The environment’s loss is ours too, if only we knew it.
Humanity is destroying itself. That’s the only conclusion to reach after an exhaustive scientific assessment of life on Earth found that the likely extinction of over a million species of plants and animals within decades will have “grave impacts” on people everywhere.
“Human actions threaten more species with global extinction now than ever before,” the report says, and as a result we are a threat to our own food and water security, health and social fabric.
Given that we continue along the high-growth, high-consumption, high-waste pathway, this seems like suicide. But it’s actually a matter of avoiding hard choices and hoping they’ll go away.
The public response in Australia should quash any thought that rationality carries weight in politics. At news of last week’s report from the Intergovernmental Platform on Biodiversity and Ecosystem Service (IPBES), Campaign 2019 barely missed a beat.
Labor referred questioners to its already-announced $100 million native species protection fund – better than we have now but a small fraction of what ecosystem scientists say is needed – and its pledge to establish an environment protection authority.
For his part, prime minister Scott Morrison said the government had already acted on IPBES concerns (ludicrously, he was referring to a law to regulate cosmetic tests on animals) but then promised to cut “green tape” – environmental regulation – and attacked Labor’s environment plan.
Conservative news and commentary, still going through the awkward process of coming to terms with man-made climate change, was firmly in the latter camp. There is no extinction crisis, declared Andrew Bolt of the Herald-Sun, adding that the only thing at risk of extinction is reason.
The lines must have been running hot at Conspiracy Central when it became clear that IPBES spokesman Robert Watson is the same leading climate scientist attacked by fossil fuel interests two decades ago and subsequently, under US pressure, ousted as head of the UN climate panel.
But all such attacks are a baseless distraction. The report was a three-year effort by 145 top experts from 50 countries, including Australia, with input from another 310 contributing authors. There is no remotely comparable contrary assessment. We have no option but to take this seriously.
IPBES found that nature is in decline and species are being extinguished at rates unprecedented in human history. We have seen off over 80 per cent of land mammal species, and around a third of marine mammals and reef-forming corals are on course for extinction within decades.
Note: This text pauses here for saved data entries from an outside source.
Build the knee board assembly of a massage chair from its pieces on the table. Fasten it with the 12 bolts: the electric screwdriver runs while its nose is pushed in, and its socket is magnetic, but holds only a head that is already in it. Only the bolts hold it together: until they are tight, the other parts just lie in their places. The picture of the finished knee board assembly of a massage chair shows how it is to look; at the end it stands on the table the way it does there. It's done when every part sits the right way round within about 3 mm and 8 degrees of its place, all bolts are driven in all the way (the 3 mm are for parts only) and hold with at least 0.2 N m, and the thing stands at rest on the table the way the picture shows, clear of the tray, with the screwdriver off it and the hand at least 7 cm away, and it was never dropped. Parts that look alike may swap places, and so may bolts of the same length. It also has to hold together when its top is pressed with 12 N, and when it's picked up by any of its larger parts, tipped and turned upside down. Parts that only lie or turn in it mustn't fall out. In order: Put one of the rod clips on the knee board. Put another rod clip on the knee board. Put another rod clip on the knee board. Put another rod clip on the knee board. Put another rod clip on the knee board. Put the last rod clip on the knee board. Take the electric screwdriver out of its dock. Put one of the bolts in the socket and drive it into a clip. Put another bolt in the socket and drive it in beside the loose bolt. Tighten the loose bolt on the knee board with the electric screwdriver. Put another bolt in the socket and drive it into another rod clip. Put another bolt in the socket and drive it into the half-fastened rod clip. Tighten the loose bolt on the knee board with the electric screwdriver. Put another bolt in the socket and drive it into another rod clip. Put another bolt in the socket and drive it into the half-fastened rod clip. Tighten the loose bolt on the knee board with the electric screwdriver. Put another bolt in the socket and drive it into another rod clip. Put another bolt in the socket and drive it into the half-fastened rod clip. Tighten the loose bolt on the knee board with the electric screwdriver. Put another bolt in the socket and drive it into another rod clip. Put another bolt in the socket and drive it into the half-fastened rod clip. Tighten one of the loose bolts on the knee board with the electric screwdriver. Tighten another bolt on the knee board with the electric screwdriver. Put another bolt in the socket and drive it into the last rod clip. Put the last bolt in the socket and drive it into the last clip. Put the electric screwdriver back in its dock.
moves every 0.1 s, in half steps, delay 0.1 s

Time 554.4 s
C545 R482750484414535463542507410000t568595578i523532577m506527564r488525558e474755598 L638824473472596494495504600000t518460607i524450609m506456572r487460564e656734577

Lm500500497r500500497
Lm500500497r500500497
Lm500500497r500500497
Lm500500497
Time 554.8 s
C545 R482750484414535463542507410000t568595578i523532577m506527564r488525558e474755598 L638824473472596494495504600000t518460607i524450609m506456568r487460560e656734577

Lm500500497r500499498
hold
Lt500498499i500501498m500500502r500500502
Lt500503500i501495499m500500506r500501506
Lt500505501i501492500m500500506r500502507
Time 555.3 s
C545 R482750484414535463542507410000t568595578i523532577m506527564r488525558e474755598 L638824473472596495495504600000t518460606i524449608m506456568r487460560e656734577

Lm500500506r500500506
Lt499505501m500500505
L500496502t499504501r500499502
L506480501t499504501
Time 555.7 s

Deforestation is putting increasing pressure on terrestrial species and land resources, which the report finds are best managed by indigenous people. Runoff from excessive use of agricultural fertilisers is creating dead zones in coastal seas, with impacts right up the marine food chain.
Every year, as much as 400 million tonnes of heavy metals, solvents, toxic sludge and other industrial wastes are being dumped into the world’s waterways. Four-fifths of our wastewater globally is being discharged back into the environment without treatment.
The report found that marine plastic pollution is 10 times what it was 40 years ago, causing death or disease in 86 per cent of marine turtles, 44 per cent of seabirds and 43 per cent of marine mammals.
Apart from the odd signature event like the 1983 Franklin River blockade, the natural environment has not been a political focus in Australia. The Greens tried to change that, but in the process unwittingly opened the door to the false notion that environmentalism is a political brand.
There are still people who don’t care about any life but their own – that’s obvious from the extreme self-obsession seen in today’s public life. But I doubt that anyone, even the hard nuts who run the country, could remain indifferent if they were directly confronted with what extinction means to us.
People feel uneasy about death and disease in others for a good reason. Embedded deep in our DNA is the knowledge that our survival depends on other functioning life forms and the ecosystems they are part of. It’s natural to feel bothered when animals and plants disappear.
Becoming aware that we’re messing up the climate is a start. It’s no great extension to accept that nature is not endlessly renewable, and messing it up has real consequences for economic security.
Political, bureaucratic and business leaders continue to claim economic success on the back of the current market value of goods and services, but they shut environmental impact out of calculations. We are left with false data, living in a fool’s paradise headed for calamity.
The last word in the IPBES title acknowledges what our leaders do not – that Earth’s biodiversity and ecosystem are a service. Not just any service, but the only really essential one. Our impact on nature (including the climate) has a huge negative value that we’ve failed to account for.
Giving voice and substance to that all-important environmental bottom line in our national accounts ought to be the determining issue of the 2019 election. Nothing else comes close.